Jacques-Benoît Rauscher

La prière qui devrait être consommée avec modération

On apprend beaucoup de ses ainés. J’ai, en particulier, toujours apprécié le caractère plein de sagesse et de mesure de certains de mes frères qui savent mettre à distance les petits aléas du quotidien et les tempêtes qui se lèvent dans des verres d’eau quand on traite de telles ou telles pratiques conventuelles. Ma surprise n’a donc été que plus grande quand un frère –que j’apprécie pour son sens de la mesure –s’est un jour emporté contre l’habitude de prier pour les chefs d’État dans de très nombreuses communautés chrétiennes ! Si j’avais bien noté, comme lui, que c’est effectivement un leitmotiv des prières universelles et des intercessions liturgiques, je ne voyais pas ce qui pouvait l’irriter à ce point dans cette pratique, encouragée –excusez du peu –par Saint Paul lui-même (1Tm 2,1-2).

S’il ne récusait en rien l’injonction de l’Apôtre, ce qui perturbait ce frère habituellement si calme était le caractère récurrent d’une telle prière derrière laquelle il voyait poindre une menace inhérente à notre vie chrétienne contemporaine.
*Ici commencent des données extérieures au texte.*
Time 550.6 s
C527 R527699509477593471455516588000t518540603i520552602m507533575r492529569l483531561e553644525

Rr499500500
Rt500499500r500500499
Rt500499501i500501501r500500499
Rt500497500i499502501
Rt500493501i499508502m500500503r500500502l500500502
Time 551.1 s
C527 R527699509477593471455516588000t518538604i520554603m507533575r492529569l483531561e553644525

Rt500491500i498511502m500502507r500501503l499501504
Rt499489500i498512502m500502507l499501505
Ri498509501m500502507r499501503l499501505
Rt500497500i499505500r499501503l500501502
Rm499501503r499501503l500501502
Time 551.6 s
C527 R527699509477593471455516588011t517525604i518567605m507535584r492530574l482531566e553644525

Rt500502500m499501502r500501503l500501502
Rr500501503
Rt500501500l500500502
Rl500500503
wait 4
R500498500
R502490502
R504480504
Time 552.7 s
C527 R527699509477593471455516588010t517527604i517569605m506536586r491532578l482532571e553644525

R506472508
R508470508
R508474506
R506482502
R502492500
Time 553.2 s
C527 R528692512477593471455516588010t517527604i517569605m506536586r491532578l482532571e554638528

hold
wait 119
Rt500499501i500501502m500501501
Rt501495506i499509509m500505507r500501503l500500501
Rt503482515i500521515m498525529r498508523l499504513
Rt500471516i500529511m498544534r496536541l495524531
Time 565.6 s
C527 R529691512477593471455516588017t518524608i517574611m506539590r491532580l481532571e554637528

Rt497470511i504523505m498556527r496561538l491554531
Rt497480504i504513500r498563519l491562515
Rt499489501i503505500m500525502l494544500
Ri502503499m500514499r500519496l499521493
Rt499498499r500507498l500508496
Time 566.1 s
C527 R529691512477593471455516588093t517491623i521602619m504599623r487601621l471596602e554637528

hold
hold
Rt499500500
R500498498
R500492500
Et je dois dire qu’il m’a convaincu.

Prier pour les dirigeants oui…mais

Certes, prier pour ceux qui nous gouvernent, nous rappelle que notre vie chrétienne ne se déroule jamais « hors sol ». Le cadre, y compris le cadre social et politique, dans lequel elle se place a une importance pour la relation de l’homme à Dieu. En ce sens, aujourd’hui comme hier, nous avons besoin de prier pour ceux qui nous gouvernent. Mais aujourd’hui sans doute plus qu’hier, nous voyons notre monde changer à une vitesse encore rarement égalée dans l’histoire de l’humanité. Ces changements, s’ils affectent tous les hommes, touchent spécialement les chrétiens. Les modes de vie et les habitudes culturelles les plus enracinées, les identités et les appartenances peu mises en cause au cours des siècles sont aujourd’hui contestées. Le chrétien se trouve parfois assez démuni devant la vague qui a emporté (ou qui est en train d’emporter) des piliers de son univers mental.
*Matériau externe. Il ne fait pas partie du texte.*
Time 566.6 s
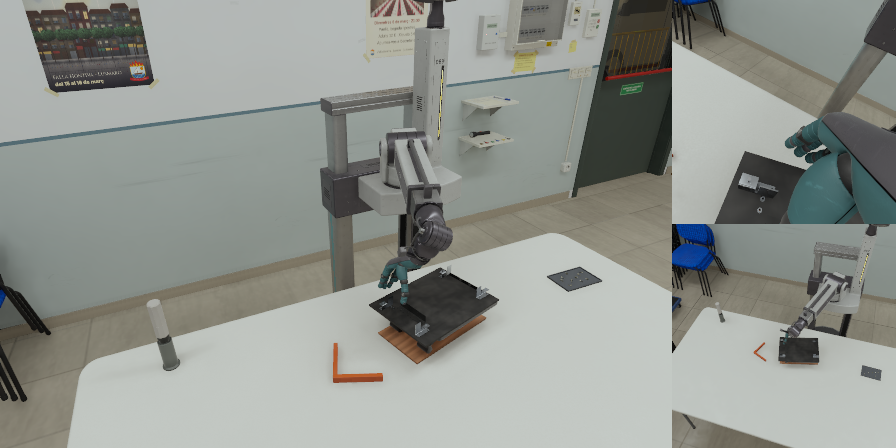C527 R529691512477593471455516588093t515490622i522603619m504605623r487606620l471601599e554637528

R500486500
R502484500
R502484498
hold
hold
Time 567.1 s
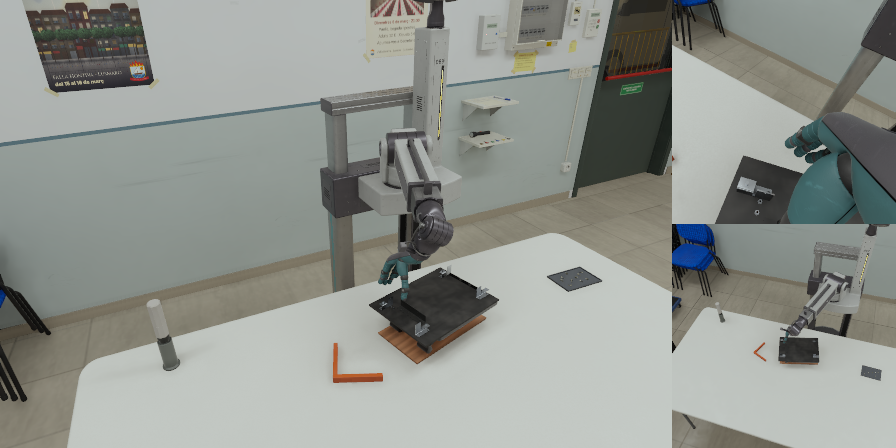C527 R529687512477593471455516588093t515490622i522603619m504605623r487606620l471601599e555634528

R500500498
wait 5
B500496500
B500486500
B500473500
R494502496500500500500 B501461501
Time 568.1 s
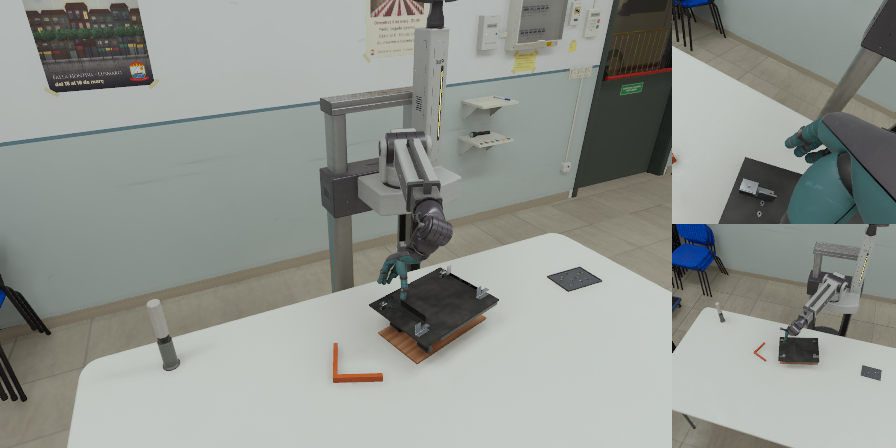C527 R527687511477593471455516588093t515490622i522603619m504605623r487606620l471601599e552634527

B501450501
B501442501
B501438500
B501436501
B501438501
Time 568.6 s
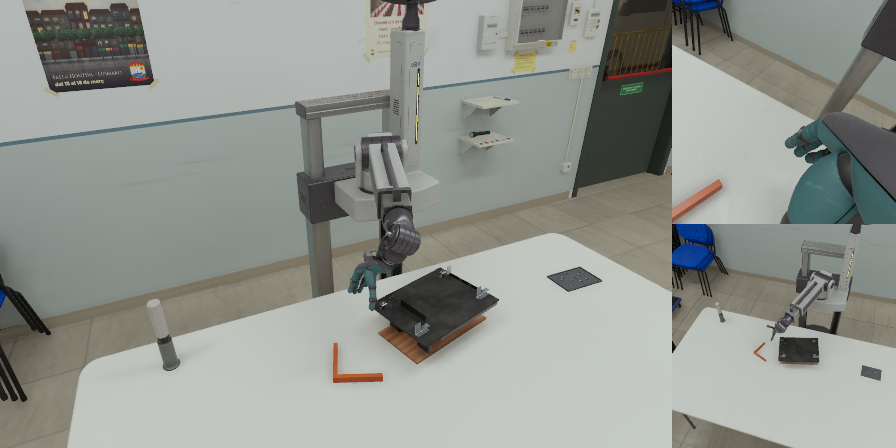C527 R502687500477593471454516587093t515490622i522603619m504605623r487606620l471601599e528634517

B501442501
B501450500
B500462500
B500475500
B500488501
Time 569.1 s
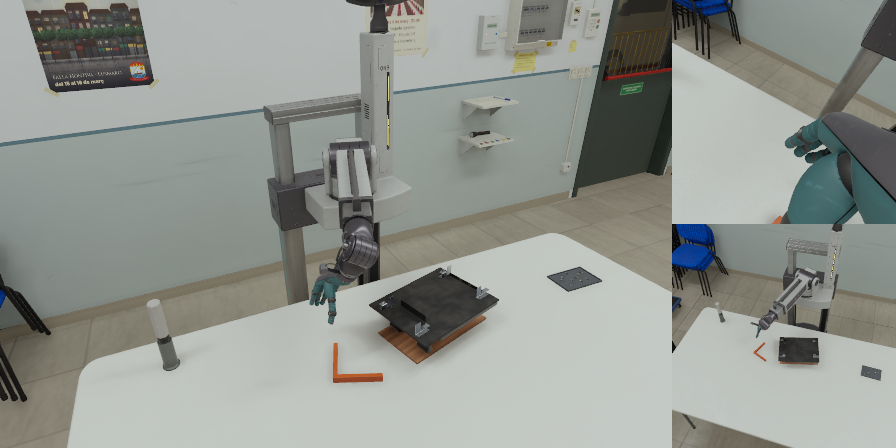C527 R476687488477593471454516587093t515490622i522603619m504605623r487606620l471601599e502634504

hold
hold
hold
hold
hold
La petite musique qui peut alors se frayer un chemin dans son esprit consiste à se dire qu’il doit bien y avoir un responsable qui a décidé tout cela : « les églises se vident ? C’est sans doute que des « dirigeants » ont voté des lois qui favorisent le travail du dimanche ! La famille traditionnelle est remise en cause ? Ce sont, à coup sûr, les « politiques » et les « médias » qui imposent leurs normes modernes et déshumanisantes ! Il faut donc se dépêcher de prier pour eux afin que leurs yeux s’ouvrent et que la vérité de la vie et de la foi chrétienne retrouve ses droits ! » Encore une fois, tout n’est pas faux dans de tels constats. Mais ils sont aussi porteurs d’une attitude fort peu évangélique.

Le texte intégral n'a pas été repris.